Step 2: Use the freezing point depression formula: \( \Delta T_f = i \cdot K_f \cdot m \), where \( \Delta T_f \) is the change in freezing point, \( K_f \) is the cryoscopic constant of water (1.86 °C kg/mol), and \( m \) is the molality of the solution.

Step 3: Calculate the change in freezing point: \( \Delta T_f = 0 - (-1.21) = 1.21 \) °C.

Step 4: Determine the molality (m) of the solution. First, calculate the mass of K2SO4 in 100 g of solution (5.00 g), then convert this mass to moles using the molar mass of K2SO4 (174.26 g/mol). Finally, calculate molality by dividing moles of solute by the mass of solvent in kg (95 g of water = 0.095 kg).

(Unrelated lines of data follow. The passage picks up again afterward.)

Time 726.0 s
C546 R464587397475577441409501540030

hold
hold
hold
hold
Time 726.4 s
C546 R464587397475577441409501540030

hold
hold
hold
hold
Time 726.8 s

Step 5: Rearrange the freezing point depression formula to solve for the van't Hoff factor (i): \( i = \frac{\Delta T_f}{K_f \cdot m} \). Substitute the values for \( \Delta T_f \), \( K_f \), and \( m \) to find the experimental van't Hoff factor.

Key Concepts

Here are the essential concepts you must grasp in order to answer the question correctly.

van't Hoff Factor (i)

The van't Hoff factor (i) is a measure of the number of particles into which a solute dissociates in solution. For ionic compounds, this factor is crucial for calculating colligative properties, such as freezing point depression and boiling point elevation. For K2SO4, which dissociates into two potassium ions (K+) and one sulfate ion (SO4^2-), the van't Hoff factor is 3.

Freezing Point Depression

Freezing point depression is a colligative property that describes how the freezing point of a solvent decreases when a solute is added. The extent of this depression is directly proportional to the molality of the solution and the van't Hoff factor. The formula ΔTf = i * Kf * m is used, where ΔTf is the change in freezing point, Kf is the freezing point depression constant, and m is the molality of the solution.

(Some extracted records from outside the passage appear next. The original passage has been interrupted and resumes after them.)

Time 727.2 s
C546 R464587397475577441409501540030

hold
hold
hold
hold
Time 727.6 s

Mass Percent Concentration

Mass percent concentration is a way to express the concentration of a solution, defined as the mass of solute divided by the total mass of the solution, multiplied by 100. In this case, a 5.00% K2SO4 solution means that there are 5 grams of K2SO4 in 100 grams of solution. This information is essential for calculating the molality and subsequently the van't Hoff factor in the context of colligative properties.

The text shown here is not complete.